A nova tendência noturna entre atletas que está ganhando força
Consumir proteína à noite pode acelerar a recuperação muscular e não interfere no sono segundo estudos recentes. Saiba como aproveitar.
Estudos recentes têm desafiado a ideia tradicional de que comer antes de dormir faz mal. A ingestão de proteínas, seja por meio de suplementos ou de um lanche noturno, pode, na verdade, melhorar a síntese desse nutriente durante o sono. Isso é especialmente relevante para atletas e pessoas idosas, pois a proteína extra pode auxiliar na recuperação muscular.
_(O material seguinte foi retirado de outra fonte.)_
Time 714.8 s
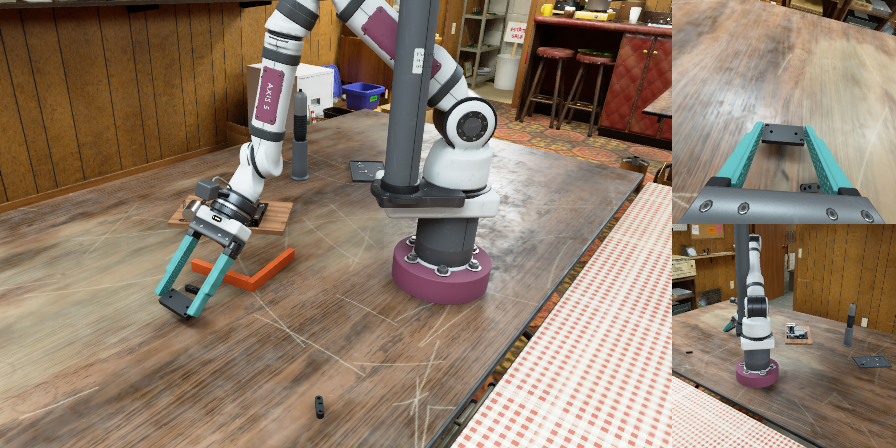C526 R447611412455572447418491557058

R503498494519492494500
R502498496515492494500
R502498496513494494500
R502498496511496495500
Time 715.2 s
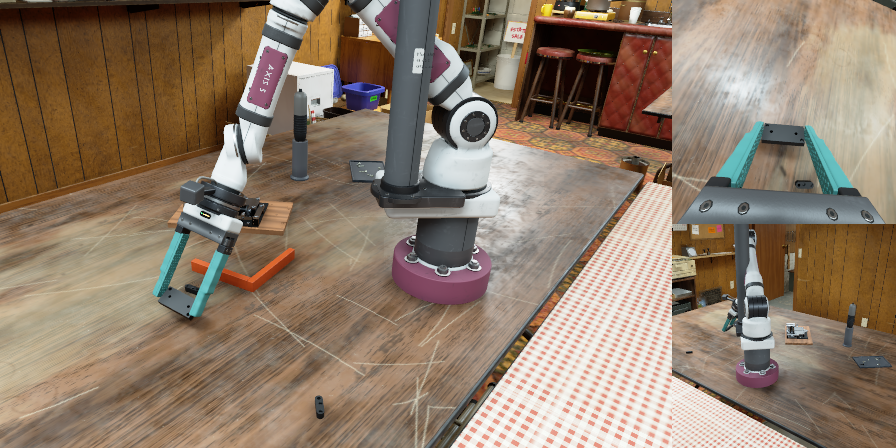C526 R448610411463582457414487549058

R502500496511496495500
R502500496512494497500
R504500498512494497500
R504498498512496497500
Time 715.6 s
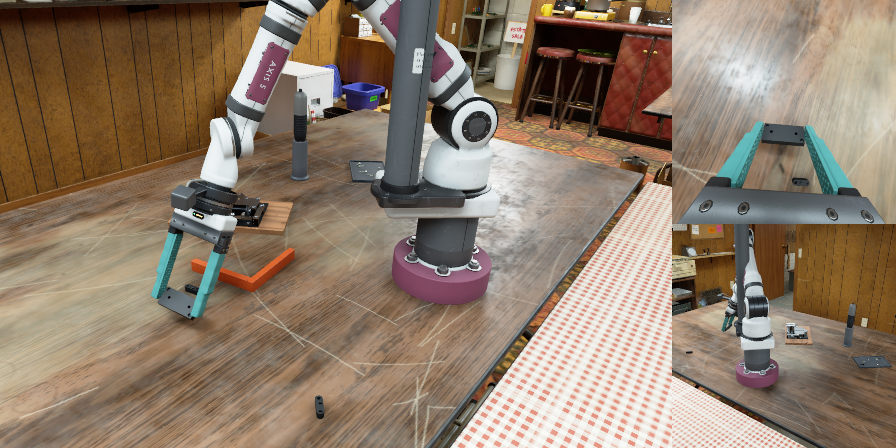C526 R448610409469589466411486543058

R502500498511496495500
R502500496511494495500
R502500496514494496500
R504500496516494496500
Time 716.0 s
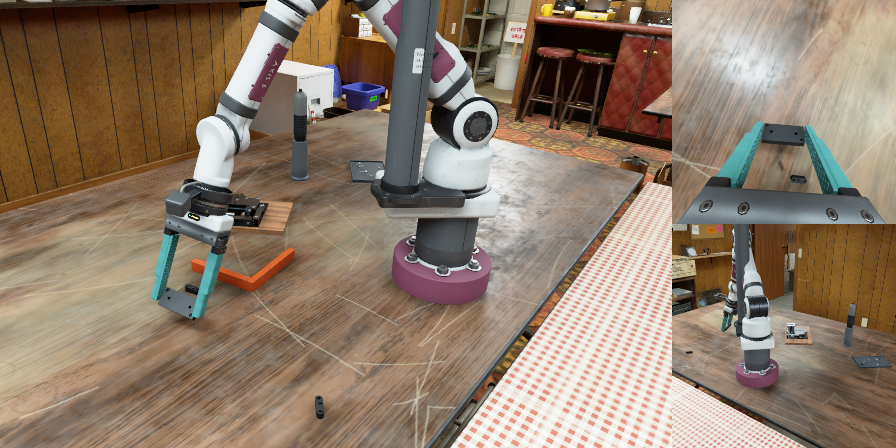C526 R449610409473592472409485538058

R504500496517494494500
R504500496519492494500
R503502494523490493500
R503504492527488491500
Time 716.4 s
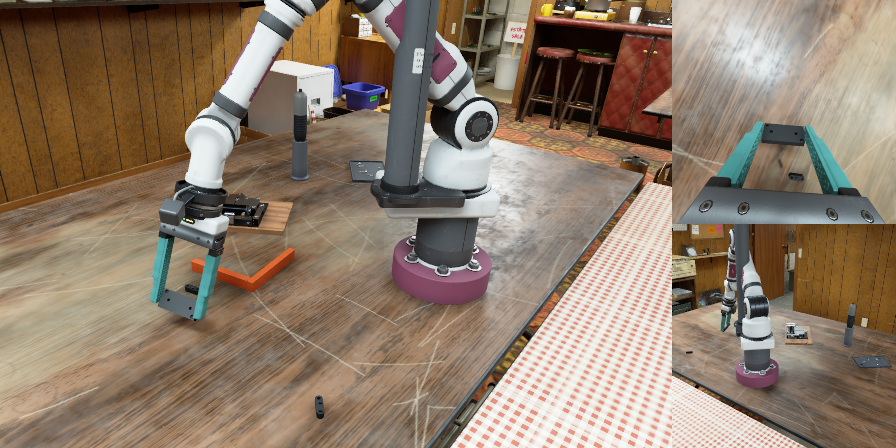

Embora ainda se recomende evitar refeições pesadas antes de dormir, evidências científicas sugerem que consumir uma dose de proteína cerca de meia hora antes de adormecer pode ter efeitos positivos na musculatura. Além disso, a qualidade do sono e o apetite no café da manhã não parecem ser afetados negativamente.
De que forma a proteína noturna afeta o corpo?
A ingestão de proteína à noite pode ser uma estratégia eficaz para aumentar a síntese desse nutriente durante o sono. O corpo, naturalmente, diminui seu ritmo à noite, utilizando o período de descanso para recuperação. Assim, um suplemento proteico pode ajudar na recuperação muscular após exercícios físicos.
Embora os benefícios sejam mais evidentes em quem pratica musculação, até mesmo aqueles que não treinam regularmente podem se beneficiar. A absorção de proteínas durante o sono ocorre sem prejudicar a digestão ou o descanso noturno, e o apetite matinal permanece inalterado.
Quais são as evidências científicas relacionadas?
Os estudos indicam que a ingestão proteica noturna pode melhorar a recuperação muscular, mas ainda há incertezas sobre se isso se deve ao horário da ingestão ou à suplementação em si. Pesquisas realizadas com soldados britânicos, por exemplo, não mostraram melhorias significativas na performance ou composição corporal.
Para pessoas idosas, as evidências são limitadas, mas há indicações de que um lanche proteico antes de dormir pode aumentar os níveis de energia e a ingestão de proteína durante o dia. Isso pode ser particularmente útil para combater a osteopenia.
Qual tipo de proteína é mais eficaz para ingestão noturna?

Os estudos geralmente utilizam suplementos como whey ou caseína. A caseína, conhecida por sua absorção mais lenta, poderia ser mais adequada para a noite, mas pesquisas não encontraram diferenças significativas entre os dois tipos de proteína. A escolha entre um suplemento ou um lanche proteico, como queijo, ainda é objeto de investigação.
É importante consultar um nutricionista para recomendações personalizadas, especialmente para quem já consome proteínas regularmente. O excesso de proteína pode trazer riscos à saúde, como problemas cardiovasculares ou renais.
Quais considerações finais devem ser feitas?
O consumo de proteína antes de dormir pode oferecer benefícios para a recuperação muscular e a saúde geral, mas deve ser feito com cautela e orientação profissional. A escolha do tipo de proteína e a quantidade adequada são essenciais para maximizar os benefícios sem comprometer a saúde.